Maybe it was in the Limerick edition.

At all events the fact that this debate did not appear in the newspaper did not injure a single person in this country. Of course, another matter must be considered. An Act was passed in England in 1677 and in Ireland in 1695 called the Statute of Frauds. It was entitled an Act for the prevention of frauds and perjuries. While it was an Act to prevent frauds and perjuries, persons took advantage of it to perpetrate frauds, and a learned judge once said that the Statute of Frauds should not be used as an engine of fraud. The same remark would apply to the question of privilege. There is such a thing as Parliamentary privilege which we all highly prize and value, but it must be used in moderation. In this case it so happened that some person who had suffered some injury at the hands of a postal official was able to get Senator Sir John Keane to raise the matter in this House. I do not know whether many other people who suffered at the hands of the postal censorship—perhaps there were thousands—would be able to get Senator Sir John Keane to put forward their grievances in this House.

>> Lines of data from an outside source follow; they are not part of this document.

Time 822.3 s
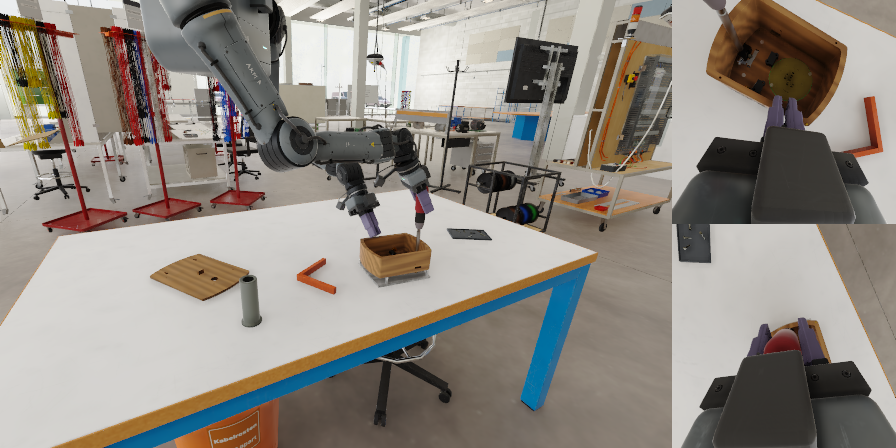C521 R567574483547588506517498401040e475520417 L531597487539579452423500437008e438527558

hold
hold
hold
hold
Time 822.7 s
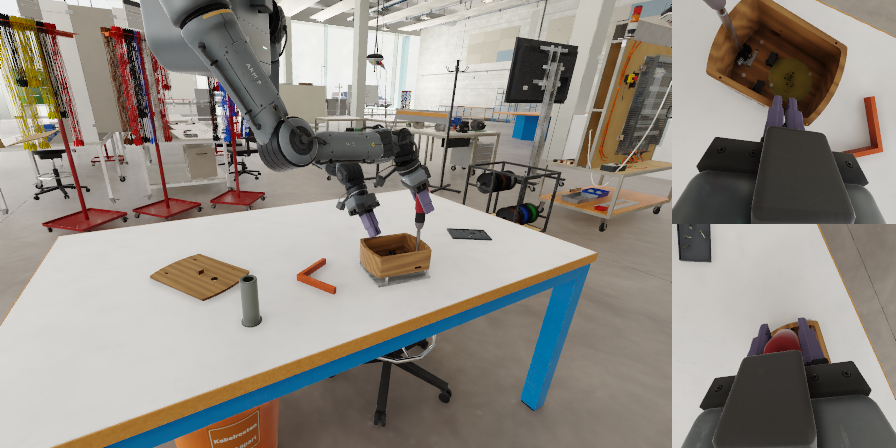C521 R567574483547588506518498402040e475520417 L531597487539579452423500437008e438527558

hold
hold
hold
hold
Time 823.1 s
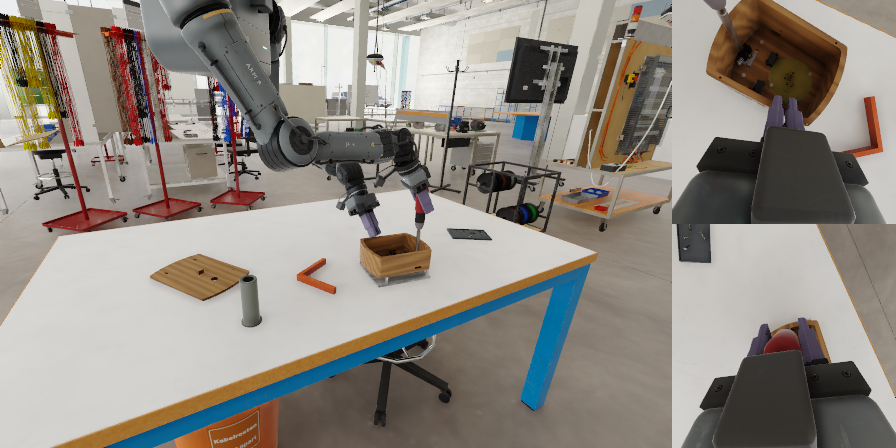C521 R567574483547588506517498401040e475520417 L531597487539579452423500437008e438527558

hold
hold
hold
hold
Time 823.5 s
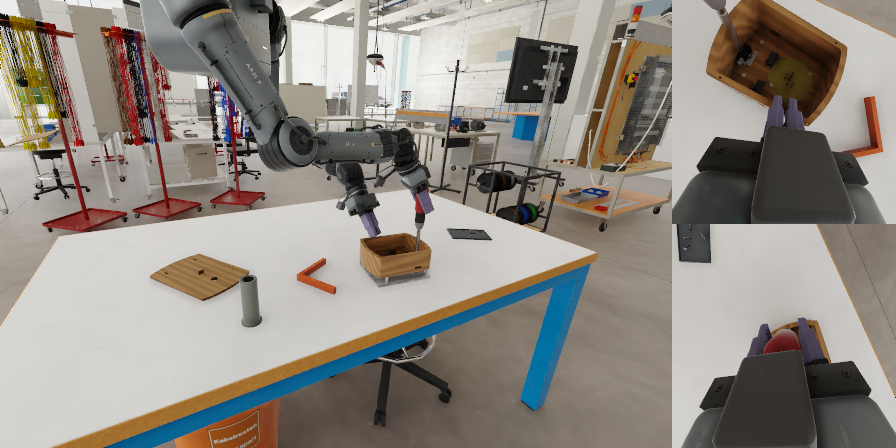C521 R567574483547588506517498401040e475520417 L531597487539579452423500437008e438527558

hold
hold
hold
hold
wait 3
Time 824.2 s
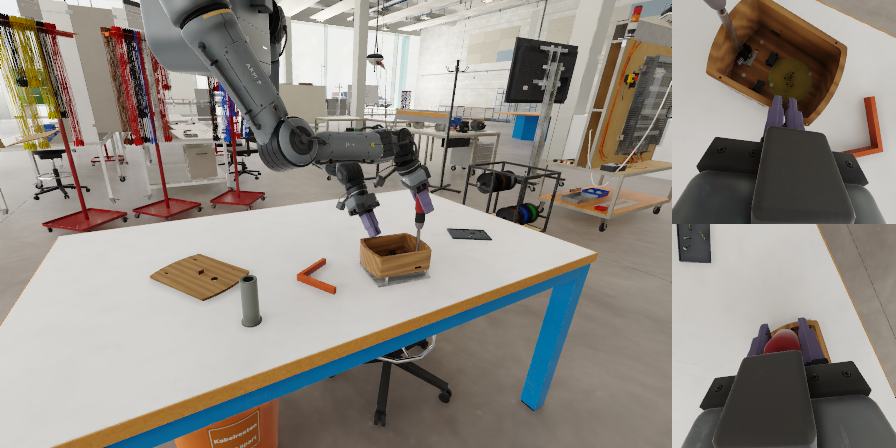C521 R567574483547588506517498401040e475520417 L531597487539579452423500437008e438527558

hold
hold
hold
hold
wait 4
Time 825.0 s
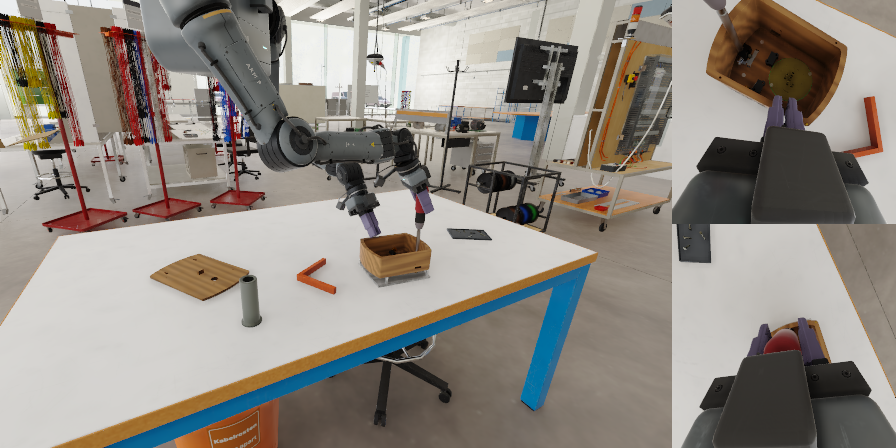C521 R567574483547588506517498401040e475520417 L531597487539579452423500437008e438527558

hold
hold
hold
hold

At all events, the question of privilege is a matter that must be carefully considered. I say that in a time of national emergency, Parliamentary privilege, where the security of the State is in question, must take second place. The non-publication in the newspapers of these particular speeches was not a breach of privilege. It was not a breach of the Constitution. Therefore, I say at the present time, when we are so near the war and at the same time fairly well removed from it, we should act prudently and we should accept, whether we agree with it or not, the statement of the Minister that the censoring in the Post Office and in the newspapers was a matter of security. He stated it in that way. Personally I accept the statement. He is the Censor and I think that if we pass either the motion or the amendment we are setting ourselves up as censors. Therefore I think, that having debated this matter and having aired our grievances, the motion brought forward by Senator Hayes should be withdrawn.

I move the adjournment of the debate.

Debate adjourned.
The Seanad adjourned at 9 p.m. until 3 p.m. on Thursday, 22nd February, 1945.